Another possibility with a custom system is allowing multiple people to make updates at a given time (i.e. not have to go through 1 person).  For example, if somebody gets a request in an IRC PM, they could make the changes on their system without having to go through someone else.
Edit history:
UraniumAnchor: 2011-01-20 06:22:17 pm
UraniumAnchor: 2011-01-20 06:21:42 pm
Not a walrus
The main issue I have is that getting that sort of thing working would be a lot of work for not that much return. When I was running the donation app the biggest headache for me was having to constantly scroll the chipin page to find new things. Getting a webform system from the donor's end working reliably would take a stress test that we probably can't realistically do until the system is live and that's a recipe for disaster.
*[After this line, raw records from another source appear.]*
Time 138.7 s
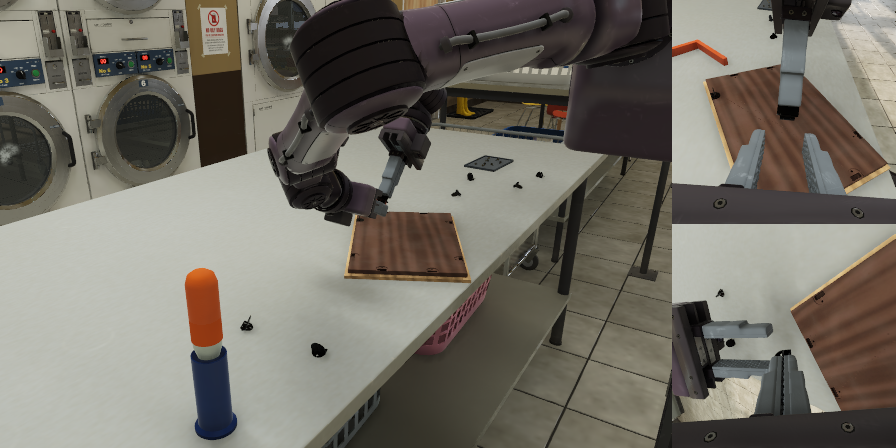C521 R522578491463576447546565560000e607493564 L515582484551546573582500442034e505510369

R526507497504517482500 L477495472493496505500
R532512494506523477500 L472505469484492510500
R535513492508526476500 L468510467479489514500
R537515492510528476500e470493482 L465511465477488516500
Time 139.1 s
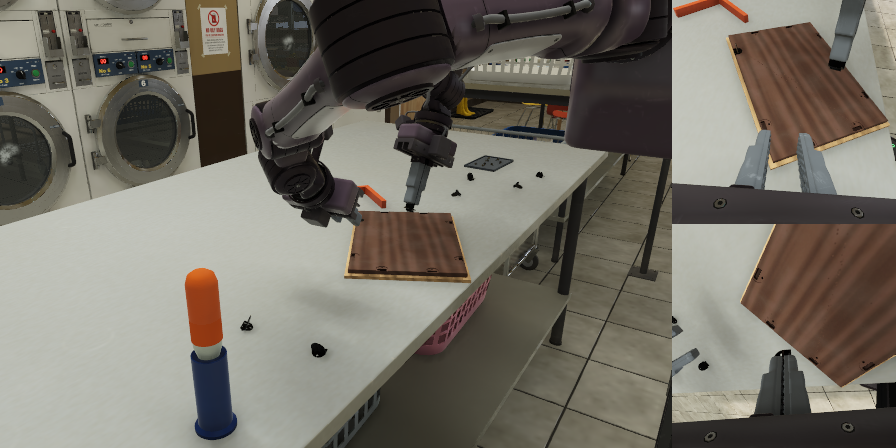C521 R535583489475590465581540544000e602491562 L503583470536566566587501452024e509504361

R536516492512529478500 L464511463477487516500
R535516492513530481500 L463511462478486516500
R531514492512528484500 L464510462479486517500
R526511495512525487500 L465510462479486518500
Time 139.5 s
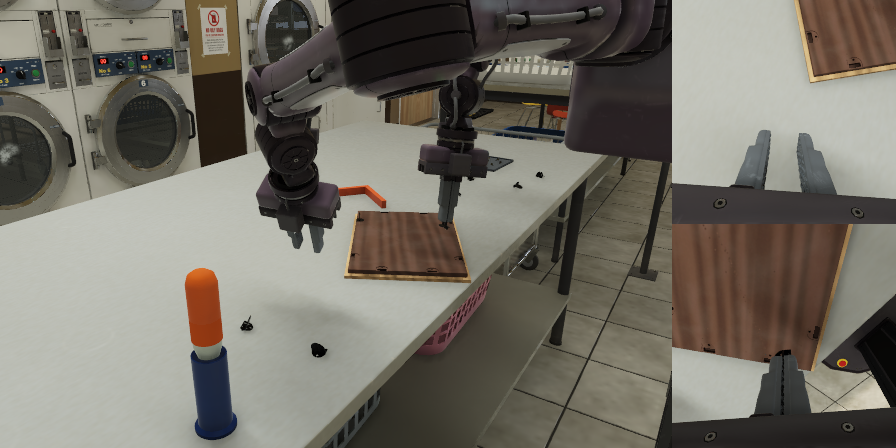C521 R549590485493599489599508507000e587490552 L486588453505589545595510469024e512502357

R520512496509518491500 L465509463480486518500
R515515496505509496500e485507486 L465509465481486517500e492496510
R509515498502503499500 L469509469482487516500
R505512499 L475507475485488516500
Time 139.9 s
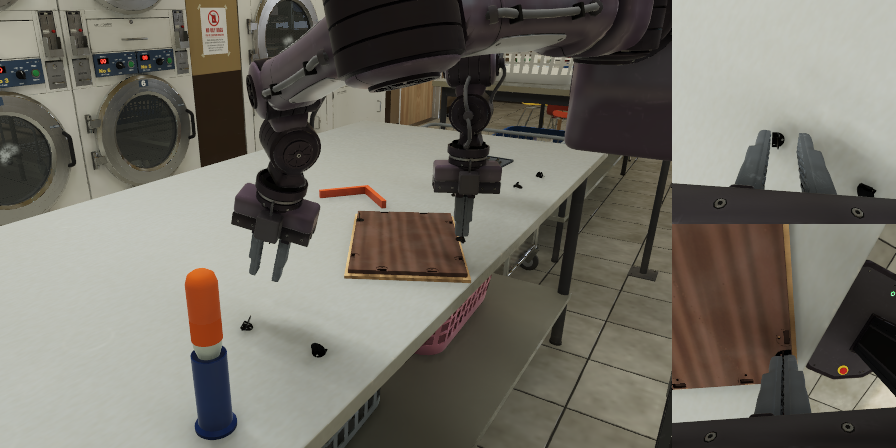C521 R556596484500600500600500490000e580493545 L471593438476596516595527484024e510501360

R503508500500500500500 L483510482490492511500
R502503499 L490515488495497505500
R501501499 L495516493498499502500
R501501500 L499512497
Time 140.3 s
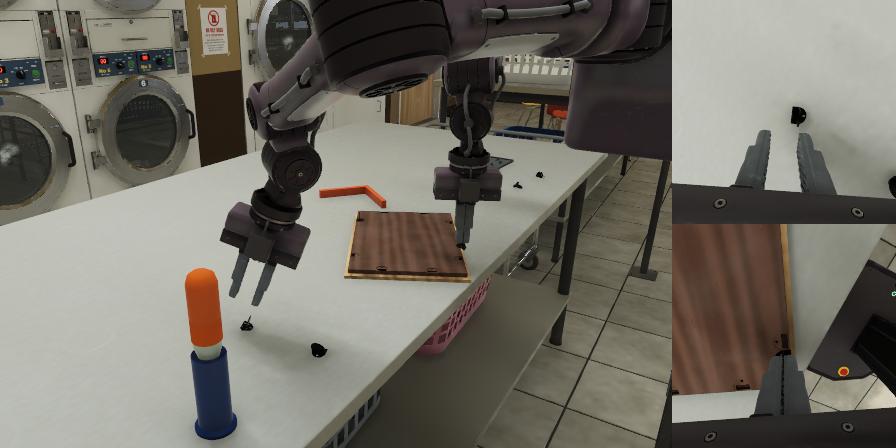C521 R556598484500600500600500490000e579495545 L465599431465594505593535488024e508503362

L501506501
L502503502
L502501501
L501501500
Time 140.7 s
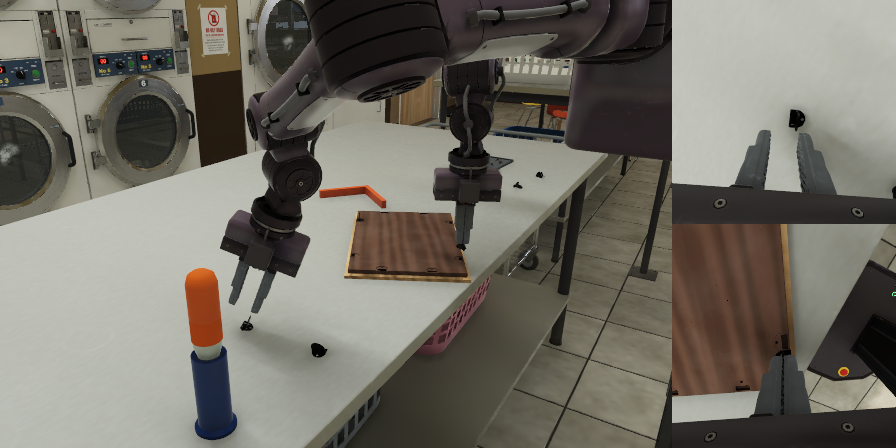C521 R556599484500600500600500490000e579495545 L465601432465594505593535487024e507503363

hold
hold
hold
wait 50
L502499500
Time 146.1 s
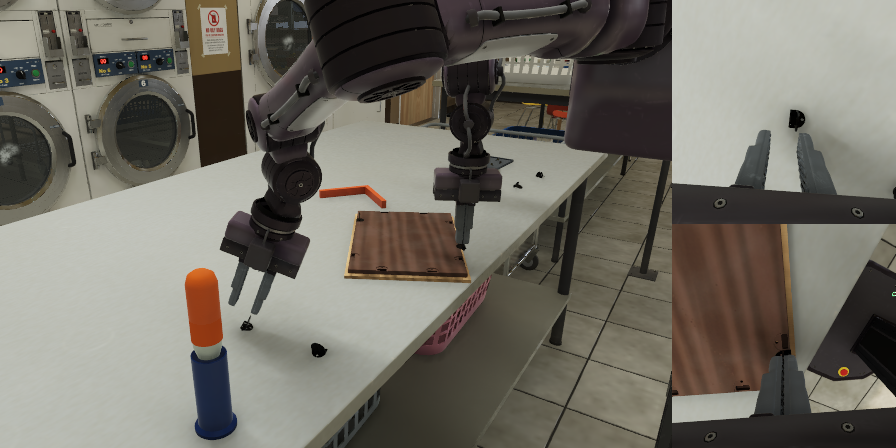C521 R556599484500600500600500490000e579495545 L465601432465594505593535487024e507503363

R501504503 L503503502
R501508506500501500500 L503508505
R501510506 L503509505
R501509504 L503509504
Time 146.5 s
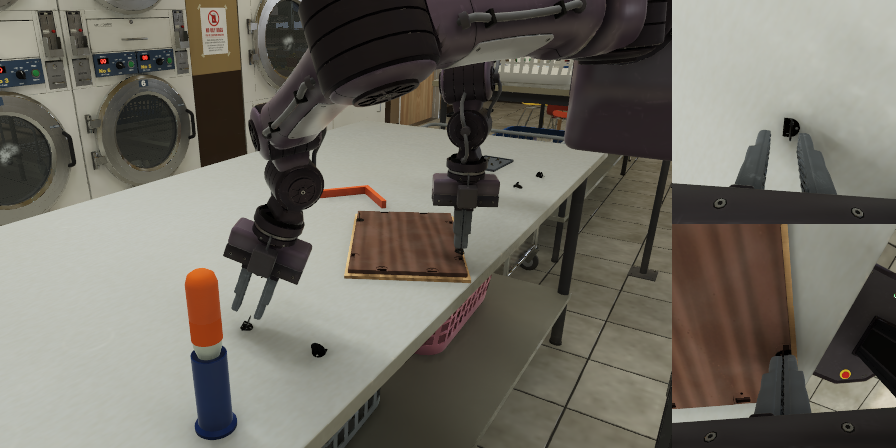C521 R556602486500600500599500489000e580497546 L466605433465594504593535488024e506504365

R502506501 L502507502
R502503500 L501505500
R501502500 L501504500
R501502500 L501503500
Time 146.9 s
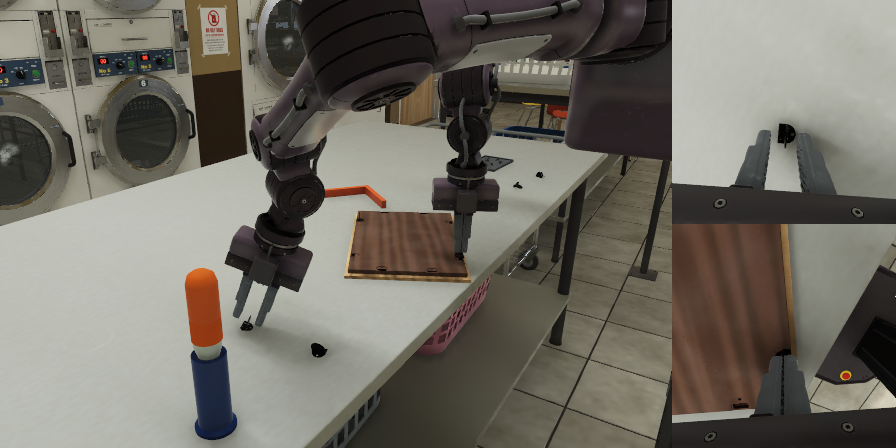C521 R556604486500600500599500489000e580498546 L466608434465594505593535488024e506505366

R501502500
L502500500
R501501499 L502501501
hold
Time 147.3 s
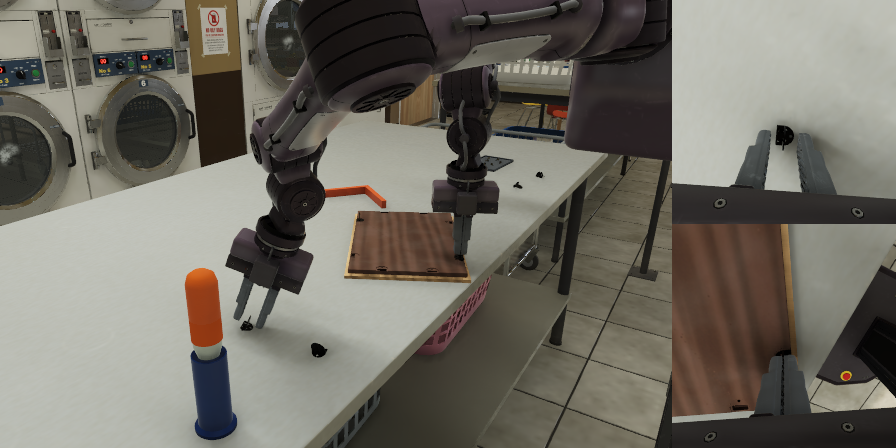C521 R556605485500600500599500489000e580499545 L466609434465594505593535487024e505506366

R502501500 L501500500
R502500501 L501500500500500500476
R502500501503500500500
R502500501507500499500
I mean, hell, look at what the rotating banner did when 3000 people were trying to pile onto the front page at the same time.
gamelogs.org
;-[

safe to say if i do the page again next year i'll just write that script myself.
I think the main reason we don't want to use chip-in is in fact because it didn't scale well to the volume of donations we received. 

Getting a webform system working is not at all difficult, and it has roughly the same overhead as a page request plus one or two database lookups on the server side.  I don't think that we're going to be hitting any major limits, especially since its not 3000 people donating at once, its like, maybe 30 max.  Implementing the user view of the current bid status will probably require more server overhead (number of people refreshing that page versus number of people actually donating at once), and we've already decided that is an essential feature. 

I guess what I'm saying is, once we have the current bid status implemented (i.e. have web-pages accessing a db containing the donation info and such), its a very small step towards just having the system do the donation insertions for us.  I don't really know what else to say to alleviate your fears, other than why don't we at least try it and see where it goes.